Romanos 3.23-27
“por cuanto todos pecaron, y están
destituidos de la gloria de Dios, siendo
justificados gratuitamente por su gracia, mediante la redención que es en
Cristo Jesús, a quien Dios puso como propiciación por
medio de la fe en su sangre, para manifestar su justicia, a causa de haber
pasado por alto, en su paciencia, los pecados pasados, con
la mira de manifestar en este tiempo su justicia, a fin de que él sea el justo,
y el que justifica al que es de la fe de Jesús. ¿Dónde,
pues, está la jactancia? Queda excluida. ¿Por cuál ley? ¿Por la de las obras?
No, sino por la ley de la fe.”
La cruz de Jesucristo nos presenta un dilema. Si el Padre
celestial es bueno y amoroso, ¿por qué dejó que su Hijo soportara la agonía de
la crucifixión?

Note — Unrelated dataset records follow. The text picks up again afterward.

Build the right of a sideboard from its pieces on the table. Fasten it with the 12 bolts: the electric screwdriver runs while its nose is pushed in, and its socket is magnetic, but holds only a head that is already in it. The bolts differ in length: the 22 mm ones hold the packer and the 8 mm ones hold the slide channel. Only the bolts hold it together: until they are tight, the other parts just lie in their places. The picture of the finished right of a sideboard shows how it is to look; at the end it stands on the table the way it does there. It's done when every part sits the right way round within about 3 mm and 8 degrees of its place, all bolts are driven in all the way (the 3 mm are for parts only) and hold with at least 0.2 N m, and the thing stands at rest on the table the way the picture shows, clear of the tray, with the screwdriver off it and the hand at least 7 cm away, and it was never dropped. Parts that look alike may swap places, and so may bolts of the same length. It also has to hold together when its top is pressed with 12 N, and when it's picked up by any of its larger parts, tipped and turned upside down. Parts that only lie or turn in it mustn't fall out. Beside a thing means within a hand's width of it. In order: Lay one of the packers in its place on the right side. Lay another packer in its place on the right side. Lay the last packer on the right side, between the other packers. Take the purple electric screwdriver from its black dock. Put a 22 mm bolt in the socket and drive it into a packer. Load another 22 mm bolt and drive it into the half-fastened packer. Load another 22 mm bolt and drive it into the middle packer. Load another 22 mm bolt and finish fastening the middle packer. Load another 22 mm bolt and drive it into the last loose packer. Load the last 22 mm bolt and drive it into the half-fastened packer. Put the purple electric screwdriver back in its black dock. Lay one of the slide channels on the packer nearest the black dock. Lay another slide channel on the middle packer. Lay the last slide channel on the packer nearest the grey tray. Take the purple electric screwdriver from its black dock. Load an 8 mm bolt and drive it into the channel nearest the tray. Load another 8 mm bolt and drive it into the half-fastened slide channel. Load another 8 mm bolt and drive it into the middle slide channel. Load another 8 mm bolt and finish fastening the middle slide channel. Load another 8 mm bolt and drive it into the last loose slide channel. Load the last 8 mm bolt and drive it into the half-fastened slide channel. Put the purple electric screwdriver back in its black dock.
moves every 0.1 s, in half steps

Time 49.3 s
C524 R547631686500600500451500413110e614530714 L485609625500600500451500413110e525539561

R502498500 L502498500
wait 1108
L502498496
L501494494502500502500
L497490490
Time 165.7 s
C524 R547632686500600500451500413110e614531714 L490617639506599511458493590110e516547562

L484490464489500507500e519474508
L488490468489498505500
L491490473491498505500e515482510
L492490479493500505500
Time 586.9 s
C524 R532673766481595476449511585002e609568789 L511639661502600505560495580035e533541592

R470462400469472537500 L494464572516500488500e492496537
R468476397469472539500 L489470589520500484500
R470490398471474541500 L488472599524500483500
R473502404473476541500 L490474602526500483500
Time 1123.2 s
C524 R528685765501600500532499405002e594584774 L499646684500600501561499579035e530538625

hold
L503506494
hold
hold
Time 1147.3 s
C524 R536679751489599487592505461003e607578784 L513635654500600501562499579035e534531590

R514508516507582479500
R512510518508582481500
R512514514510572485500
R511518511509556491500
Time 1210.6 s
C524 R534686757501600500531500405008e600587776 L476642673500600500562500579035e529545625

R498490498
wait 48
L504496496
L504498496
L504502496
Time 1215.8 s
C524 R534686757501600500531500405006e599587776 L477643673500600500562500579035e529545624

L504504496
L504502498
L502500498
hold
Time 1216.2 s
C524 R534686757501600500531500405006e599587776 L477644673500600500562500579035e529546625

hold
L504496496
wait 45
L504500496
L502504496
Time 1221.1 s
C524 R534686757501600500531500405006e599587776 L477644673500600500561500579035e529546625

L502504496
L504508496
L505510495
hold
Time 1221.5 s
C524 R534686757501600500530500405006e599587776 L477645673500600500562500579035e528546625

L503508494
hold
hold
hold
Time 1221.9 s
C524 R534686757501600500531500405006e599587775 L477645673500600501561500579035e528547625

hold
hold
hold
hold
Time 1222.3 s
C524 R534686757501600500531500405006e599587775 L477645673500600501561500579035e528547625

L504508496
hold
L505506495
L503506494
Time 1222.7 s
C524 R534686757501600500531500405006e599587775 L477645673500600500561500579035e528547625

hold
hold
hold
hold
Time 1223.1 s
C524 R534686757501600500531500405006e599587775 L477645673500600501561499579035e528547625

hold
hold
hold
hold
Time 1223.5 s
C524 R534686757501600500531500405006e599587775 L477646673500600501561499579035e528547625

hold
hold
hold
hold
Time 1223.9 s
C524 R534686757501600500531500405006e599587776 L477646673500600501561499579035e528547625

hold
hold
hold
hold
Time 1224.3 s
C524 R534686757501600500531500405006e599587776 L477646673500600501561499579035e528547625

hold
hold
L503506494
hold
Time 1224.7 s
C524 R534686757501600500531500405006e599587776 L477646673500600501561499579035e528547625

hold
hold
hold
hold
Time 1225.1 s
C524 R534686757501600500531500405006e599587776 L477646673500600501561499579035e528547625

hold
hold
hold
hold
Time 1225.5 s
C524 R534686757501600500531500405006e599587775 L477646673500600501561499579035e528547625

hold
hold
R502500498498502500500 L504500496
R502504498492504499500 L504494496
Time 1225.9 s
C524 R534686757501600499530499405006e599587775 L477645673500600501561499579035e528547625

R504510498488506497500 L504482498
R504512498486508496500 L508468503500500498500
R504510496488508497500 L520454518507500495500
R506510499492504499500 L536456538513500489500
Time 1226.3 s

Desde nuestra perspectiva humana, no hay nada de amoroso en
esta escena. Pero, al mirar más allá de lo evidente, veremos una maravillosa
demostración de amor.
Para comprender
lo que sucedió en la cruz, tenemos primero que entender que el Señor es
absolutamente recto y justo. Él siempre hace lo que es correcto, y nunca
actúa en contra de su Palabra. En cambio, la humanidad es pecadora y
merecedora del castigo eterno. Dios no podía simplemente decidir
perdonarnos, porque entonces dejaría de ser justo —la justicia requiere que
se reciba un castigo por el pecado. Entonces sería, condenarnos a
todos, o idear un plan que compensara su justicia, y que al mismo
tiempo muestre misericordia.
Antes de la fundación del mundo, Él ya había ideado ese plan
(Apoc. 13.8):
Su Hijo inmaculado vendría al mundo en carne y hueso para llevar nuestros
pecados. El Padre puso sobre Él toda nuestra culpa y todo nuestro castigo.
Gracias a que el pago hecho por el Salvador satisfizo plenamente la justicia divina,
el hombre pecador puede ahora ser declarado justo. La
justicia castigó al pecado, y la misericordia salvó a los pecadores.